According to Hair et al,19 an absolute minimum of 100 participants is required, with a preferred ratio of at least 5 to 10 participants per item, and ideally up to 20:1 to enhance statistical power and generalizability. With 19 items on the APREMDI, a minimum of 95–190 participants is implied, while the best target would range from 190 to 380 cases.

Additionally, considering potential exclusions and aiming to strengthen subgroup representativeness across diverse hospital units and demographic strata, we added a conservative 20% margin to compensate for attrition or noncompletion. Therefore, the target sample was set between 228 and 456 participants. The final sample included 337 completed responses, which not only exceeds the minimum methodological threshold but also falls within the optimal range for robust exploratory factor analysis (EFA) and confirmatory factor analysis (CFA).

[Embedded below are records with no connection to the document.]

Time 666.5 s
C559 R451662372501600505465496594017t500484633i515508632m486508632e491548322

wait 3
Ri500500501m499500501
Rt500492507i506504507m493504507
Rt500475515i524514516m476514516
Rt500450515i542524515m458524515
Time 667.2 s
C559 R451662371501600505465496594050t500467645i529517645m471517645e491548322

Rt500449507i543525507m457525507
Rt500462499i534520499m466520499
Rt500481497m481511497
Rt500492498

This ratio of approximately 17.7 participants per item minimizes the risk of model overfitting and enhances the stability and generalizability of the factor structure.

Participants

Eligible participants were adults aged 18 years or older, with a hospitalization length of at least 1 day or discharged within 30 days prior to the interview, that were able to understand and respond to the scale items. Those who declined to take part, withdrew consent, were illiterate, were cognitively impaired, had delirium, or had dementia were ineligible. All included eligible participants were inpatients.

Location and Time

A total of 337 inpatients were recruited through convenience sampling from psychiatric, medical, and surgical units across 3 tertiary hospitals in Rio de Janeiro: HUCFF/UFRJ, IPUB/UFRJ, and HMLJ, between September 2022 and May 2024. The final sample was demographically diverse in terms of age, sex, education level, and hospital unit. Figure 1 illustrates a STROBE (Strengthening the Reporting of Observational Studies in Epidemiology)–compliant20 flow diagram of participant recruitment and inclusion.

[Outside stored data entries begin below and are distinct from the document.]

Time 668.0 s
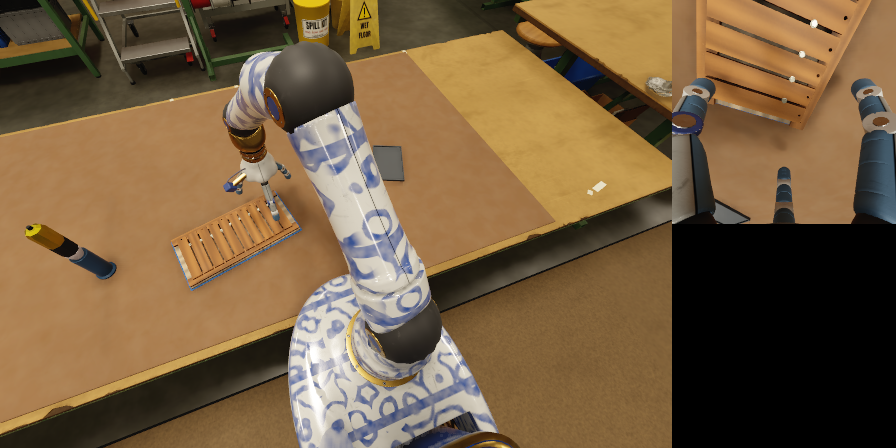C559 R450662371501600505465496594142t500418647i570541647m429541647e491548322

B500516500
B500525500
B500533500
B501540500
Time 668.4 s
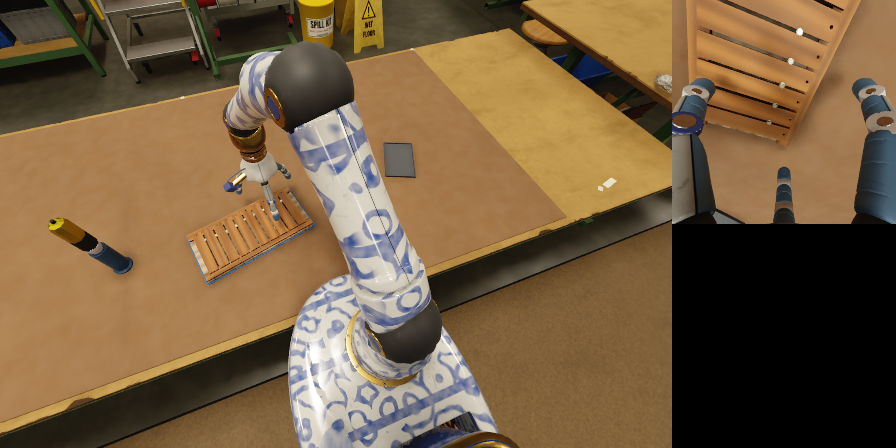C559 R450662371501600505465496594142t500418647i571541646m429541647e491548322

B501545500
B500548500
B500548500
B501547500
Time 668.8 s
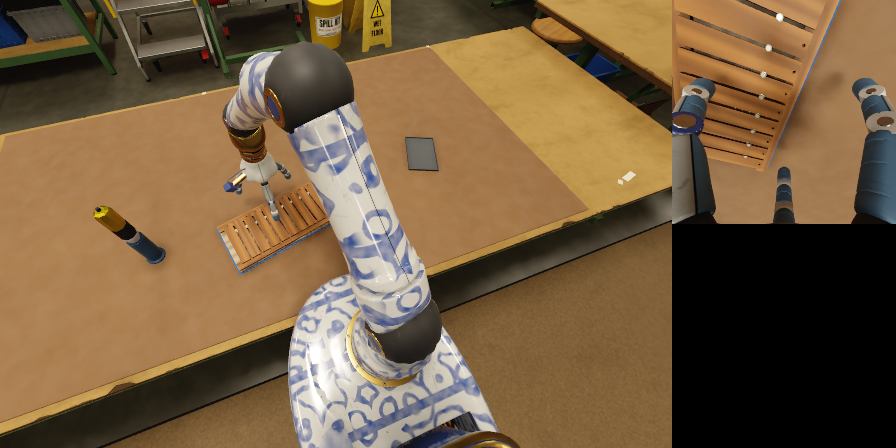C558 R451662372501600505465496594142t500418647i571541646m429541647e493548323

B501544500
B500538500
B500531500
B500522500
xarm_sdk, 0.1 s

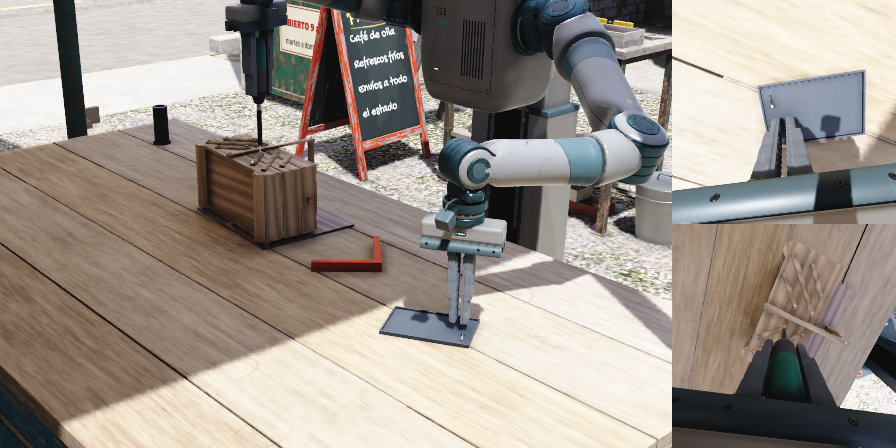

Flowchart shows participant recruitment process for epidemiology study, with final sample meeting STROBE guidelines.

Data Collection Procedures

Trained research assistants collected data at the participating hospitals, conducting interviews in private settings to ensure comfort and confidentiality. Sociodemographic variables included age, sex, education level, ward type, hospital, length of hospitalization, and time to complete the APREMDI scale.

Statistical Analysis

SPSS21 version 29.0.2.0 was used for descriptive statistics, convergent, discriminant, and predictive validity via multiple linear regression using APREMDI scores as the dependent variable. Factor Analysis22–24 version 12.04.05 was set to run the EFA, employing polychoric correlation matrices and 1,000 bootstrap25 samples to accommodate the ordinal nature and nonnormal distribution of the data, assessed via the Mardia test,26 using Hot deck imputation27 on parallel analysis,28 robust diagonally weighted least squares,29 and robust Promin rotation.30,31 When the correlation matrix was not definite, the sweet smoothing algorithm32 was applied to stabilize estimates. Model fit and internal consistency were assessed through root mean square error of approximation (RMSEA), comparative fit index (CFI), Tucker-Lewis index (TLI), goodness-of-fit index (GFI), root mean square of residuals (RMSR), Cronbach α,33 McDonald ω,34 and composite reliability.35,36

We ran the CFA on JASP37 version 0.17 to evaluate the second-order factorial structure (Figure 2) and Jamovi38 version 2.5 to generate the correlation heatmap and the network graph (Figure 3 and Figure 4).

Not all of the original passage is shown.